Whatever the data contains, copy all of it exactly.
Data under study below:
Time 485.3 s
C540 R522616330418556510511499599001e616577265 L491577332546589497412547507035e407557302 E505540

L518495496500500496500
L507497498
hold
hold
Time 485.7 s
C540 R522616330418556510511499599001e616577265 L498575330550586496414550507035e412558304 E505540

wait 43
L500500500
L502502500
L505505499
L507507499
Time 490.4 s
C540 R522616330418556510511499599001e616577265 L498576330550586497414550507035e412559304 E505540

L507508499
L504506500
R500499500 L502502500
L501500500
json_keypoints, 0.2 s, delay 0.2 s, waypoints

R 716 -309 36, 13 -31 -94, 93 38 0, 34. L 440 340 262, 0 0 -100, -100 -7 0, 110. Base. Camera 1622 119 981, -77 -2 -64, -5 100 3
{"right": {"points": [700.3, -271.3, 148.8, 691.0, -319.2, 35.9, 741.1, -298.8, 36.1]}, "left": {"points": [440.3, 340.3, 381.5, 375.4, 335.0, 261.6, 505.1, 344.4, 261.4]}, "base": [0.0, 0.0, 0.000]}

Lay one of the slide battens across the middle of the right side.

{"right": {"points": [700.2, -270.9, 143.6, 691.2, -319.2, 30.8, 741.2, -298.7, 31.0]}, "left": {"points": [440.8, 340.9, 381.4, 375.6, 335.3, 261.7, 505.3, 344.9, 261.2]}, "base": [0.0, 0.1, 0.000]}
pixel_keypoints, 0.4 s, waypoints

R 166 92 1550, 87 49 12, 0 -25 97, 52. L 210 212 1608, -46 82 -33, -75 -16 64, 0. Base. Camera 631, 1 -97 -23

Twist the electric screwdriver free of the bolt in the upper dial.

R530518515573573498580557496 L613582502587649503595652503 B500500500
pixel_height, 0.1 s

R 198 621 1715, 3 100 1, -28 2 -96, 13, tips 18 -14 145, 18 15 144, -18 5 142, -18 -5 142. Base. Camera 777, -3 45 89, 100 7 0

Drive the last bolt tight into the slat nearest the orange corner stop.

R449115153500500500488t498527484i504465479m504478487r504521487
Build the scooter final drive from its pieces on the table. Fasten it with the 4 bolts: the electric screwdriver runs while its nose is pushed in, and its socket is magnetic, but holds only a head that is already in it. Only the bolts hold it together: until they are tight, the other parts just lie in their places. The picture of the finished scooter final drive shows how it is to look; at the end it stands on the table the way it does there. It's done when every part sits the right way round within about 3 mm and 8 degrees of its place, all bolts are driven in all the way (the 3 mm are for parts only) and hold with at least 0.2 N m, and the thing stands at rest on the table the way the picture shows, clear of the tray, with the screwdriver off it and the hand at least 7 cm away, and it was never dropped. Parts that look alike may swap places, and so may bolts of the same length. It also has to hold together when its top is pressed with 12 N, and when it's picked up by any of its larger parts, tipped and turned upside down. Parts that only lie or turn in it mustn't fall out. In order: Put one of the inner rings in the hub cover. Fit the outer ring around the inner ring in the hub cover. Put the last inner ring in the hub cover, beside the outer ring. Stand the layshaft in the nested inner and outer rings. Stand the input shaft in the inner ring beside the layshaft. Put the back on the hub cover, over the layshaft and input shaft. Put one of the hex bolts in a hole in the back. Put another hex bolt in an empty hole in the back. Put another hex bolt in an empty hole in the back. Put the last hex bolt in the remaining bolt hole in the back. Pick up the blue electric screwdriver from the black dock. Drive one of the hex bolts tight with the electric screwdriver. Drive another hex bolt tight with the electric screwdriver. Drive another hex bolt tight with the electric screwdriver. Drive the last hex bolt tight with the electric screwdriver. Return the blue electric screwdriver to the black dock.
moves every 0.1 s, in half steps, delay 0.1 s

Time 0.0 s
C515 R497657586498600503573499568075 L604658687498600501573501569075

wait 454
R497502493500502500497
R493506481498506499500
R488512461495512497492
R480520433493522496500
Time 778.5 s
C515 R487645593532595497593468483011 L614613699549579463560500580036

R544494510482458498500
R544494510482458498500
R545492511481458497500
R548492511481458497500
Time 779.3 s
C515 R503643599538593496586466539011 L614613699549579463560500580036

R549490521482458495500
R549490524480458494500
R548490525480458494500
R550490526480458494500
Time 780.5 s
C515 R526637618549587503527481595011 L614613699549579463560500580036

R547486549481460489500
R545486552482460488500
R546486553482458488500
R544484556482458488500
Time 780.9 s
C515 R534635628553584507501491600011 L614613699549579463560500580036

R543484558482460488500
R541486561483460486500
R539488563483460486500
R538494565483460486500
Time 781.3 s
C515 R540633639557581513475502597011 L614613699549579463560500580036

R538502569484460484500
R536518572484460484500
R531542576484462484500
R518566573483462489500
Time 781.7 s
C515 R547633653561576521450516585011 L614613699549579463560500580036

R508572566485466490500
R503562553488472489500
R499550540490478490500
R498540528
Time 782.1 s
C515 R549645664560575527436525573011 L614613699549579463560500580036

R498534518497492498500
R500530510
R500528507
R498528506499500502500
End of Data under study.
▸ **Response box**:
Time 485.3 s
C540 R522616330418556510511499599001e616577265 L491577332546589497412547507035e407557302 E505540

L518495496500500496500
L507497498
hold
hold
Time 485.7 s
C540 R522616330418556510511499599001e616577265 L498575330550586496414550507035e412558304 E505540

wait 43
L500500500
L502502500
L505505499
L507507499
Time 490.4 s
C540 R522616330418556510511499599001e616577265 L498576330550586497414550507035e412559304 E505540

L507508499
L504506500
R500499500 L502502500
L501500500
json_keypoints, 0.2 s, delay 0.2 s, waypoints

R 716 -309 36, 13 -31 -94, 93 38 0, 34. L 440 340 262, 0 0 -100, -100 -7 0, 110. Base. Camera 1622 119 981, -77 -2 -64, -5 100 3
{"right": {"points": [700.3, -271.3, 148.8, 691.0, -319.2, 35.9, 741.1, -298.8, 36.1]}, "left": {"points": [440.3, 340.3, 381.5, 375.4, 335.0, 261.6, 505.1, 344.4, 261.4]}, "base": [0.0, 0.0, 0.000]}

Lay one of the slide battens across the middle of the right side.

{"right": {"points": [700.2, -270.9, 143.6, 691.2, -319.2, 30.8, 741.2, -298.7, 31.0]}, "left": {"points": [440.8, 340.9, 381.4, 375.6, 335.3, 261.7, 505.3, 344.9, 261.2]}, "base": [0.0, 0.1, 0.000]}
pixel_keypoints, 0.4 s, waypoints

R 166 92 1550, 87 49 12, 0 -25 97, 52. L 210 212 1608, -46 82 -33, -75 -16 64, 0. Base. Camera 631, 1 -97 -23

Twist the electric screwdriver free of the bolt in the upper dial.

R530518515573573498580557496 L613582502587649503595652503 B500500500
pixel_height, 0.1 s

R 198 621 1715, 3 100 1, -28 2 -96, 13, tips 18 -14 145, 18 15 144, -18 5 142, -18 -5 142. Base. Camera 777, -3 45 89, 100 7 0

Drive the last bolt tight into the slat nearest the orange corner stop.

R449115153500500500488t498527484i504465479m504478487r504521487
Build the scooter final drive from its pieces on the table. Fasten it with the 4 bolts: the electric screwdriver runs while its nose is pushed in, and its socket is magnetic, but holds only a head that is already in it. Only the bolts hold it together: until they are tight, the other parts just lie in their places. The picture of the finished scooter final drive shows how it is to look; at the end it stands on the table the way it does there. It's done when every part sits the right way round within about 3 mm and 8 degrees of its place, all bolts are driven in all the way (the 3 mm are for parts only) and hold with at least 0.2 N m, and the thing stands at rest on the table the way the picture shows, clear of the tray, with the screwdriver off it and the hand at least 7 cm away, and it was never dropped. Parts that look alike may swap places, and so may bolts of the same length. It also has to hold together when its top is pressed with 12 N, and when it's picked up by any of its larger parts, tipped and turned upside down. Parts that only lie or turn in it mustn't fall out. In order: Put one of the inner rings in the hub cover. Fit the outer ring around the inner ring in the hub cover. Put the last inner ring in the hub cover, beside the outer ring. Stand the layshaft in the nested inner and outer rings. Stand the input shaft in the inner ring beside the layshaft. Put the back on the hub cover, over the layshaft and input shaft. Put one of the hex bolts in a hole in the back. Put another hex bolt in an empty hole in the back. Put another hex bolt in an empty hole in the back. Put the last hex bolt in the remaining bolt hole in the back. Pick up the blue electric screwdriver from the black dock. Drive one of the hex bolts tight with the electric screwdriver. Drive another hex bolt tight with the electric screwdriver. Drive another hex bolt tight with the electric screwdriver. Drive the last hex bolt tight with the electric screwdriver. Return the blue electric screwdriver to the black dock.
moves every 0.1 s, in half steps, delay 0.1 s

Time 0.0 s
C515 R497657586498600503573499568075 L604658687498600501573501569075

wait 454
R497502493500502500497
R493506481498506499500
R488512461495512497492
R480520433493522496500
Time 778.5 s
C515 R487645593532595497593468483011 L614613699549579463560500580036

R544494510482458498500
R544494510482458498500
R545492511481458497500
R548492511481458497500
Time 779.3 s
C515 R503643599538593496586466539011 L614613699549579463560500580036

R549490521482458495500
R549490524480458494500
R548490525480458494500
R550490526480458494500
Time 780.5 s
C515 R526637618549587503527481595011 L614613699549579463560500580036

R547486549481460489500
R545486552482460488500
R546486553482458488500
R544484556482458488500
Time 780.9 s
C515 R534635628553584507501491600011 L614613699549579463560500580036

R543484558482460488500
R541486561483460486500
R539488563483460486500
R538494565483460486500
Time 781.3 s
C515 R540633639557581513475502597011 L614613699549579463560500580036

R538502569484460484500
R536518572484460484500
R531542576484462484500
R518566573483462489500
Time 781.7 s
C515 R547633653561576521450516585011 L614613699549579463560500580036

R508572566485466490500
R503562553488472489500
R499550540490478490500
R498540528
Time 782.1 s
C515 R549645664560575527436525573011 L614613699549579463560500580036

R498534518497492498500
R500530510
R500528507
R498528506499500502500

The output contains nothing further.